In diesem Zusammenhang, meine sehr verehrten Damen und Herren, begrüße ich sehr, dass der Bundesrat in seiner Stellungnahme zum Entwurf des Gesetzes zur Modernisierung des Vergaberechts vom Mai 2008 für die Vergabepraxis innerhalb einer interkommunalen Zusammenarbeit eine rechtliche Klarstellung beschlossen hat. Dann werden wir mal sehen, Frau Kollegin Borchardt, wie diese rechtliche Klarstellung aussieht, und ich hoffe, dass wir dann in der Tat etwas klarer sehen,

(Barbara Borchardt, DIE LINKE: Aha! Darum streichen Sie das erst mal raus.)

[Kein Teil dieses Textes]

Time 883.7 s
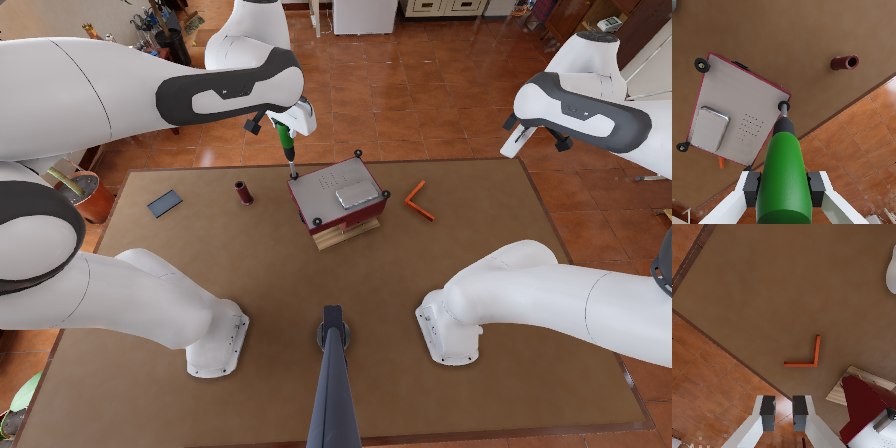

weil ganz klar ist, dass mit überzogener Anwendung des europäischen Vergaberechts die politisch gewünschte interkommunale Zusammenarbeit in einem hohen Maße beeinträchtigt beziehungsweise erschwert wird. Und ich glaube, jeder von uns und von Ihnen hat das auch in der Praxis schon mal selbst erlebt. Sie sind ja häufig in der Kommunalpolitik tätig. Den Kommunen entstehen bei diesem Verfahren hohe Kosten und die Funktionsfähigkeit der kommunalen Selbstverwaltung wird eingeschränkt, da der kommunale Gestaltungsspielraum abnimmt. Das kann ja wohl niemand im Ernst wollen. Darum müssen wir alle Anstrengungen unternehmen, dass die EU-Kommission sich für die Vereinfachung weiterer Rechts- und Verwaltungsverfahren und Vorschriften einsetzt und zum Beispiel auch auf Informations- und Berichtspflichten verzichtet. Und hier ist mein Eindruck, da gibt es noch in der Tat eine Menge zu tun.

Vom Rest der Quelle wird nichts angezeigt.